Today DSPs are seen more as a conduit to audience-based targeting. Advertisers use them to retarget audiences with first-party site and CRM data and also target new prospects with a slew of third-party data from the likes of BlueKai, Exelate, Datalogix, and Neustar. Doing this, direct-response advertisers have found more efficiency, and branding advertisers feel more confident that they are targeting their messaging more precisely.
This shift to a tool focused on audience targeting rather than operational efficiency has led to the birth of audience-powered DSPs. These DSPs are built on top of a publisher or vendor’s proprietary first-party audience data as the primary mechanism for serving ads.
Facebook is the most recent example. In early October, Facebook announced that it would be creating a DSP that would use “people-based” targeting” — such as users’ volunteered profile data, including gender, age, and interests — for targeting throughout the exchanges. This was originally only available on Facebook’s own properties or for Atlas users.
But Facebook was not the first to push into this field. As with most things in digital, Google’s DSP, DoubleClick Bid Manager, was one of the first to offer Google first-party data gathered from its display network for targeting. Using this DSP, advertisers can target affinity and in-market segments proprietary to Google.
There are a few other audience-powered DSPs that are not on many advertisers’ radar, yet have strong first-party audience data. Amazon quietly launched a DSP that leverages its coveted shopper data. The most obvious use cases are for CPG brands and other product-based advertisers who can focus on users of competing or complementary products. But strong connections can also be made with different types of audiences like small businesses (purchasers of “how to start a business” books, for example) or movers (purchasers of moving materials like boxes and tape, say).
AOL has been pushing its own DSP under the umbrella AOL One for some time. While AOL has its own rich first-party data from its owned and operated properties, the most exciting data is coming from its integration with Verizon Wireless. The Verizon Selects program, comprised of opted-in users, tracks a user’s behavior on its mobile device. As a Verizon subsidiary, AOL is integrating this Verizon data into its DSP. This gives AOL’s DSP direct access to arguably one of the most robust mobile audience data sets available — a must-have for any advertiser targeting mobile devices.
There are a few other notable traits that make these audience-powered DSPs extremely attractive. The first-party data attached to these DSPs so far have been free or cheap. This is a big draw, given how expensive third-party data can be and the premium advertisers are willing to pay for good audience data. There’s also an opportunity to create look-alike audience segments via a site pixel, which can take the guesswork out of choosing the right audience segments. Finally, all of these players have their own sources to cross-device data. Advertisers can target the same user across multiple devices through a deterministic methodology.
As of now, most of these audience-powered DSPs aren’t fully primed to replace existing DSPs just yet.
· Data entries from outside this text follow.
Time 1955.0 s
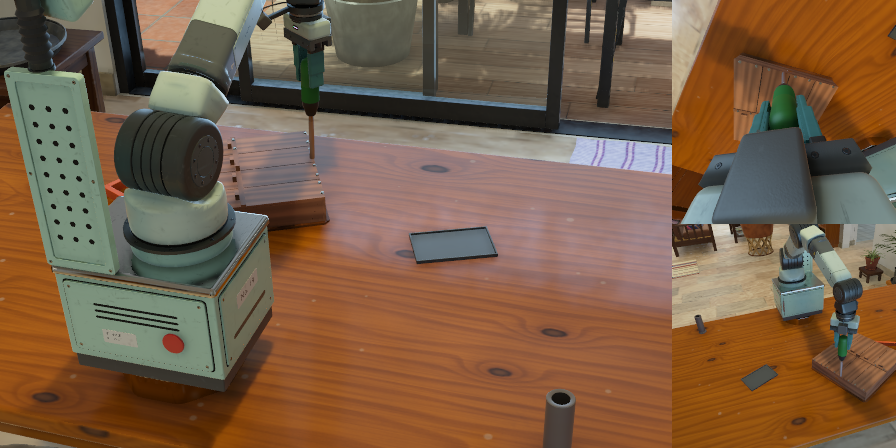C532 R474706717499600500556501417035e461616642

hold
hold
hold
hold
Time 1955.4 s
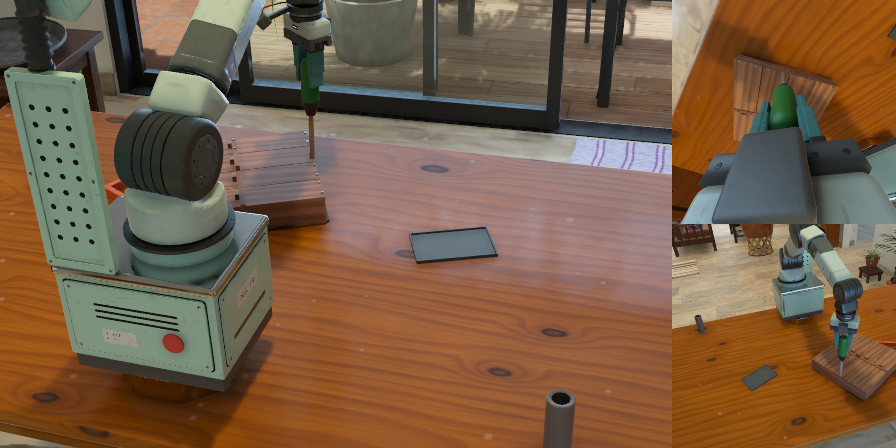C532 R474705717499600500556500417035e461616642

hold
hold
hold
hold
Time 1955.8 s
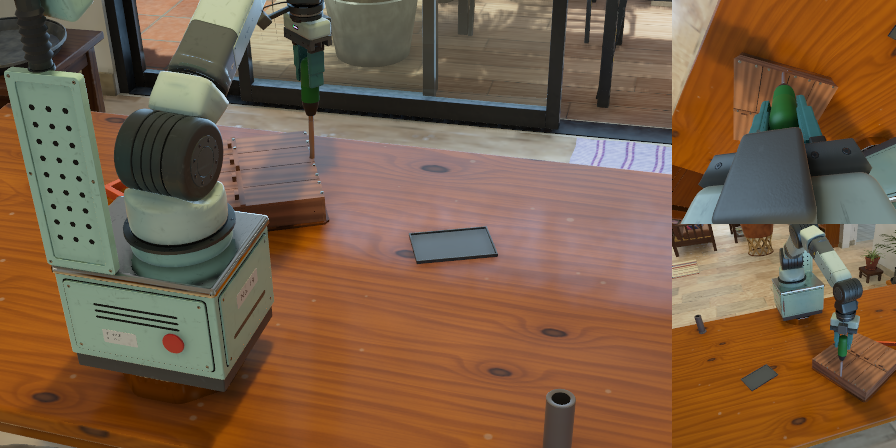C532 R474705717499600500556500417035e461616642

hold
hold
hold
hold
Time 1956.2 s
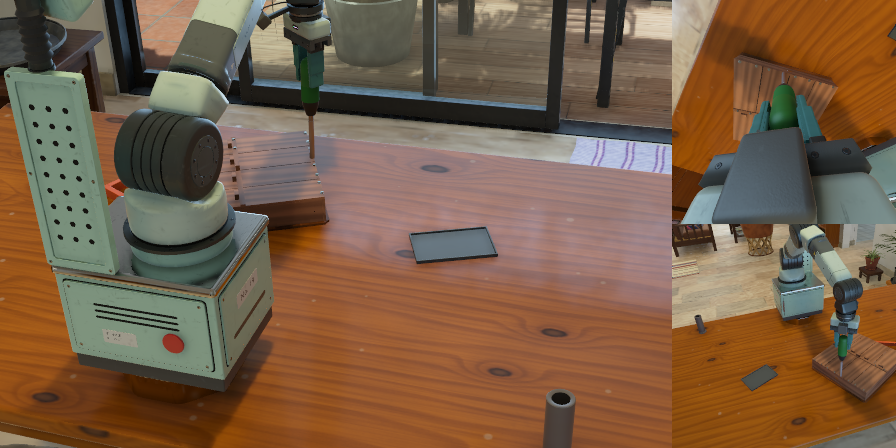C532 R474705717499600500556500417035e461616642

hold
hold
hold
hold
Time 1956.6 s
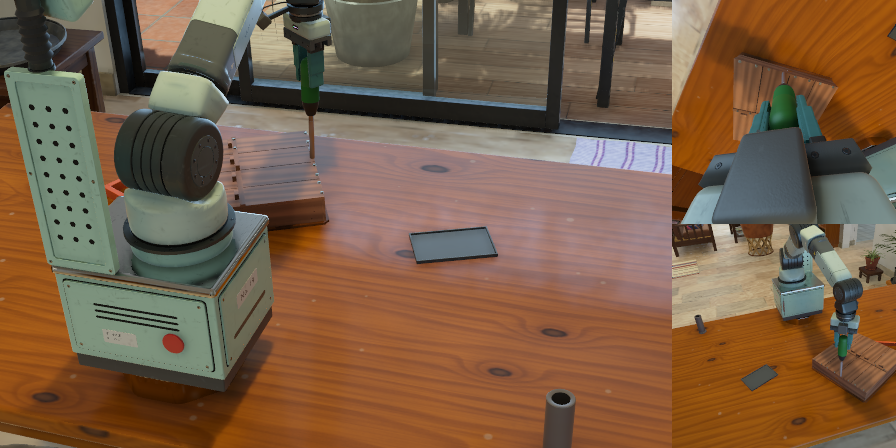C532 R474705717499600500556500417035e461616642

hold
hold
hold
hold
For example, the optimizations required within retargeting campaigns require advanced decisioning that many of the mainstream DSPs have spent years developing. Some are also not fully ready to work with automated guarantees or ingest dealIDs for private marketplace deals. Despite this, advertisers should be looking for ways to complement their existing programmatic buys with the rich first-party audience data these DSPs offer exclusively.